「フィナンシャル・タイムズ」紙の電子版は28日、「全方位外交」と呼ばれる日本の中立外交が転換点を迎えつつあると主張する記事を掲載した。
同記事は、イスラム過激派組織「イスラム国」によるとみられる日本人人質事件について触れた後で、安倍政権が「積極的平和主義」の一環として、これまでに同盟国への武器輸出から尖閣諸島周辺での警備の強化などを正当化してきたと紹介。また安倍首相は戦争を放棄することを定めた日本国憲法の第9条を改正することを望んでいるが、「非常に平和的な国民」は、ほぼ確実に国民投票で改憲を否決するだろうと述べている。
また同記事は、戦後の日本が「大雑把に言えば、皆の友人である振りをしながら自身の経済的な利益を追求する」ことを意味する「全方位外交」を掲げてきたと説明。
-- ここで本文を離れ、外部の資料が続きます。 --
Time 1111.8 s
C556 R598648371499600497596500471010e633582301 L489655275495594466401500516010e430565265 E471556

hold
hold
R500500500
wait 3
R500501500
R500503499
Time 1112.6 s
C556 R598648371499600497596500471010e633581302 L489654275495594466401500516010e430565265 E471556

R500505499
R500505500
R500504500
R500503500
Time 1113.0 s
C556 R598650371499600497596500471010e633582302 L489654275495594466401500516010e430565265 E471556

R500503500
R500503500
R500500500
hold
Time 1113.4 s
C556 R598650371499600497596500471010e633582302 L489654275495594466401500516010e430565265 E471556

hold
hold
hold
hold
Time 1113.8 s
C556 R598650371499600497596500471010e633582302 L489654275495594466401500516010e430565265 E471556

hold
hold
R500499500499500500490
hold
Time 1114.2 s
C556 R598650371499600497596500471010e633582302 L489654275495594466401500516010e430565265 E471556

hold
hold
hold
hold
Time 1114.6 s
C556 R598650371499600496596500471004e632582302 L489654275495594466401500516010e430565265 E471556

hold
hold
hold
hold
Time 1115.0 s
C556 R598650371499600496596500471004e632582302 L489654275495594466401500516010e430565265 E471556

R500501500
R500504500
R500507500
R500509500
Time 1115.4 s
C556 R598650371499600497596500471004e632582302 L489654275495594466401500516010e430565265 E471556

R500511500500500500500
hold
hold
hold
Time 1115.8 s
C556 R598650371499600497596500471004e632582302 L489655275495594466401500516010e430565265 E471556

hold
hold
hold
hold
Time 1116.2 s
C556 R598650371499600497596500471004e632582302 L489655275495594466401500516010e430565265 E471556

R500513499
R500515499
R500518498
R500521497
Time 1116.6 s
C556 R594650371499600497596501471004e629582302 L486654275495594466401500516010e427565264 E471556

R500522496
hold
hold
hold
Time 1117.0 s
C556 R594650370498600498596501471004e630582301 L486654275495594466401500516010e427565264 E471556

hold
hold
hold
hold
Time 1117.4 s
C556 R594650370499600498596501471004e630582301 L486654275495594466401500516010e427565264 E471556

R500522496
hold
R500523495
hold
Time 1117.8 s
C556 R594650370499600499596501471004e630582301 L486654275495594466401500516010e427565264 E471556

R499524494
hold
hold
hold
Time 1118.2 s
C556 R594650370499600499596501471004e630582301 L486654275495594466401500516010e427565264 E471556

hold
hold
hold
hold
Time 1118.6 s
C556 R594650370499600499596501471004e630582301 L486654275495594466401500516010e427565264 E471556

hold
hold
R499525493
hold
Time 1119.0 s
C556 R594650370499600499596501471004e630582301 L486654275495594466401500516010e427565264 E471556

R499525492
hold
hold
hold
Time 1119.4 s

現時点では、日本を防衛するという「汚れ仕事」は「米国に外注している」と述べた。一方で、日本の経済的な影響力が弱まり、中国の勃興や米同時多発テロによって悪化した戦略地政学的な問題に直面している現在では、日本の「中立という幻想」をうまく実現することが難しくなってきていると伝えている。